Zero dimensional (lumped parameter) modelling of native human cardiovascular dynamics
Model Status
This model describes a zero dimensional model of human cardiovascular dynamics, based on a hydraulic-electric analogue. The original model was implemented in C, and has been applied to the study of cardiovascular dynamics under various healthy and diseased conditions including heart failure, valve disease, and heart failure under different modes of ventricular assist device support [1,2,3]. Due to some current limitations in the representation in CellML of algebraic differential equations, some features of the original model, such as the heart valve dynamics, have been simplified in the current CellML implementation. The current CellML model implementation runs in OpenCell. The results have been validated against the original C implementation and against other published data. Please note that because this is a 1.1 model it does not run in COR.
Model Structure
The model comprises three main parts: the heart, the systemic loop, and the pulmonary loop, as illustrated in Fig. 1. The heart is modelled as a four-chambered pump with variable elastance and four heart valves to control the direction of blood flow. Systemic and pulmonary circulatory loops are sub-divided into a number of segments, namely: the aortic sinus/pulmonary artery sinus, artery, arteriole, capillary and vein segments. In each segment, individual components are modelled by representations of the local resistance to blood flow, vessel elasticity and the inertia of the blood.

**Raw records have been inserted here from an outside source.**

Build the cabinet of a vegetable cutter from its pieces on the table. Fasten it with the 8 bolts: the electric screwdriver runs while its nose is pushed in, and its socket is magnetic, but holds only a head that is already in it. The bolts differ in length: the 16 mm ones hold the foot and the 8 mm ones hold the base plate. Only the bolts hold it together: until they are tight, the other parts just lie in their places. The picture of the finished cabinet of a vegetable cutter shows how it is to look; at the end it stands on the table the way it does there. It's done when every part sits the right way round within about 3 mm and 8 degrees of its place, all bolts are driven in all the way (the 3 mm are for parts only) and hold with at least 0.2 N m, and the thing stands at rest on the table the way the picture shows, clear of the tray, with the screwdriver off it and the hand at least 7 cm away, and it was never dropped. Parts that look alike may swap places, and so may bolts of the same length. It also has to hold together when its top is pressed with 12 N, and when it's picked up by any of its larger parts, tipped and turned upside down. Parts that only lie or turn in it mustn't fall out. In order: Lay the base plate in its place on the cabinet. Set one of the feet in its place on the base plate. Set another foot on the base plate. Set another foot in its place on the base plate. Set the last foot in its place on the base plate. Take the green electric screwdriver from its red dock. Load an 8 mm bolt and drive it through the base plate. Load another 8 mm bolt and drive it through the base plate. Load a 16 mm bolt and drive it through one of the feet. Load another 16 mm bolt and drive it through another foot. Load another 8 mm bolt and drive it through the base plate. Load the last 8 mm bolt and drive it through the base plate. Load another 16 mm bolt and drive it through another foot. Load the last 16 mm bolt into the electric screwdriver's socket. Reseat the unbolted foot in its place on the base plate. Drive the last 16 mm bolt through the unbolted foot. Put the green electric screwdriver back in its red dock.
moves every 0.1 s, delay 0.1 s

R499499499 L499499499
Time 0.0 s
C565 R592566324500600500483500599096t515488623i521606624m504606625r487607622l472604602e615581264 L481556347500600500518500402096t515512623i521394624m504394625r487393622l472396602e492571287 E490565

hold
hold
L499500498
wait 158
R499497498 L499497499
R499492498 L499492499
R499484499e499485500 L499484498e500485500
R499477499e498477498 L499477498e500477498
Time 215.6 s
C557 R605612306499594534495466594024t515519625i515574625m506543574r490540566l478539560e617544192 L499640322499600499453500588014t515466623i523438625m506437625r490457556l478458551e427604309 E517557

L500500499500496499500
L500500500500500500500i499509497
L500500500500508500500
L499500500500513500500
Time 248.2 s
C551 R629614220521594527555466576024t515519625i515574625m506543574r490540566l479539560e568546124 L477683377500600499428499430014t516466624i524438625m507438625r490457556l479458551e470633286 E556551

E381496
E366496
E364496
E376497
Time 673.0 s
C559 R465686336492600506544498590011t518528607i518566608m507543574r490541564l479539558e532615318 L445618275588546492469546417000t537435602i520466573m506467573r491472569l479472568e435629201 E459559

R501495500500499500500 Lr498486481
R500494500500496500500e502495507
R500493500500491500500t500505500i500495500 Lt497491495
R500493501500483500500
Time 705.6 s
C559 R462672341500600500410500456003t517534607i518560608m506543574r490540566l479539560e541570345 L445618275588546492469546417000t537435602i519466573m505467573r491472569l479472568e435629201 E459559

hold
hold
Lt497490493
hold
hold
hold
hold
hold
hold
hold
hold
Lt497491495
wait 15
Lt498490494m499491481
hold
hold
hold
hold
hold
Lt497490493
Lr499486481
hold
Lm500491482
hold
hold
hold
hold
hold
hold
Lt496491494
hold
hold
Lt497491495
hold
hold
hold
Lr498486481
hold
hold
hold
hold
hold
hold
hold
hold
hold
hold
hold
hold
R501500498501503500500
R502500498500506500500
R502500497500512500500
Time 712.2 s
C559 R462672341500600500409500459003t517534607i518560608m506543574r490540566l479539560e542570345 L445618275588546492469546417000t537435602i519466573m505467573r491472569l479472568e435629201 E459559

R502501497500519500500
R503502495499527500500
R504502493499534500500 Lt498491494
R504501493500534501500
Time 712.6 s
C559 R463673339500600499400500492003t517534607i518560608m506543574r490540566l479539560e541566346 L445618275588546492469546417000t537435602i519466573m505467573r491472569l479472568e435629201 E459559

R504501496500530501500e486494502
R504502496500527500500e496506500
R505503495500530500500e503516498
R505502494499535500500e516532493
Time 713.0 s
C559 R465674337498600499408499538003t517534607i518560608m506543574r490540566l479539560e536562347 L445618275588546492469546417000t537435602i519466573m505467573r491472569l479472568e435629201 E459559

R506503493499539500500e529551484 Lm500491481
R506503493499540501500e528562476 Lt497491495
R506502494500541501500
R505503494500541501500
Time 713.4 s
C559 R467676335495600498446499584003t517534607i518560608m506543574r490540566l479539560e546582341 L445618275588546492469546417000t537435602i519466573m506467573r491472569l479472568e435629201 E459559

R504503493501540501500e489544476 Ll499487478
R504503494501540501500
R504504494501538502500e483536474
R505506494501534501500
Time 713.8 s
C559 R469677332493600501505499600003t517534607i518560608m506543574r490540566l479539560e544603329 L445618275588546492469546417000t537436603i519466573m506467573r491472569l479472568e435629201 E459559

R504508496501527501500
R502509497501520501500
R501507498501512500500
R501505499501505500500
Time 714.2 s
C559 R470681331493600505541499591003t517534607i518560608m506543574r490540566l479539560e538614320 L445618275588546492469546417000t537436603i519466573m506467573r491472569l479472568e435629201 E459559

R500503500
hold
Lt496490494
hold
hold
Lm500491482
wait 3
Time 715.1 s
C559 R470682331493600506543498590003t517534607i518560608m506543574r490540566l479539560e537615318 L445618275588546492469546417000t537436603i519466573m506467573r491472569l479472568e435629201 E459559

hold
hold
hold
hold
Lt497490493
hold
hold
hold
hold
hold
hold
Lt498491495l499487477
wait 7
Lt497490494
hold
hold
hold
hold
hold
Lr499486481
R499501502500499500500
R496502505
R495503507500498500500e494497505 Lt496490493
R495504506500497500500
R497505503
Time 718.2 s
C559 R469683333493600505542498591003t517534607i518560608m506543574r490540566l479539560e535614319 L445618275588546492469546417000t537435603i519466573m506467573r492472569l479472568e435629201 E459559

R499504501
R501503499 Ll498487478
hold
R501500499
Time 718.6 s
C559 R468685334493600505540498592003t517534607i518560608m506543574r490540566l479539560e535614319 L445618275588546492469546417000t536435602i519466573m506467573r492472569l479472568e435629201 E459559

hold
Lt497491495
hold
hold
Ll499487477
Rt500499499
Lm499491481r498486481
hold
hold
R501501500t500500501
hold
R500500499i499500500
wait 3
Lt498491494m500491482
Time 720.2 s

Schematic of the system configuration of the cardiovascular model |
For the CellML representation of the model, several template components are defined: namely, TempRLC, TempRC, TempR, TempCDv, TempCDa, EAtrium and EVentricle. The first three of these provide zero dimensional representations of the linearised governing equations for pressure and flow in the vessel segments. TempCDv and TempCDa define the variable elastances of the cardiac chambers together with the heart valve dynamics. EAtrium and EVentricle define the activation functions, which are used in the calculation of these variable elastances. In addition to the templates, a further component, ‘Units’, is defined. This provides the definitions of the derived units of the variables of pressure, flow-rate, volume, vessel resistance, blood inertia, vessel elasticity etc. in the model. The parameter settings for the model are specified in three separate components; ParaHeart, ParaSys and ParaPul, which contain the respective values for the system variables. The templates are then imported into the upper-level description of the model, in which each template-type is integrated with the unit definitions and specific parameter settings appropriate for the vessel segment or cardiac chamber described. Upper level component models for the systemic loop, the pulmonary loop and the heart are then constructed using the group feature to assemble the individual vessel segments or cardiac chambers into the general function modules. Finally the functional modules of heart, systemic loop and pulmonary loop are connected to form the complete CellML model.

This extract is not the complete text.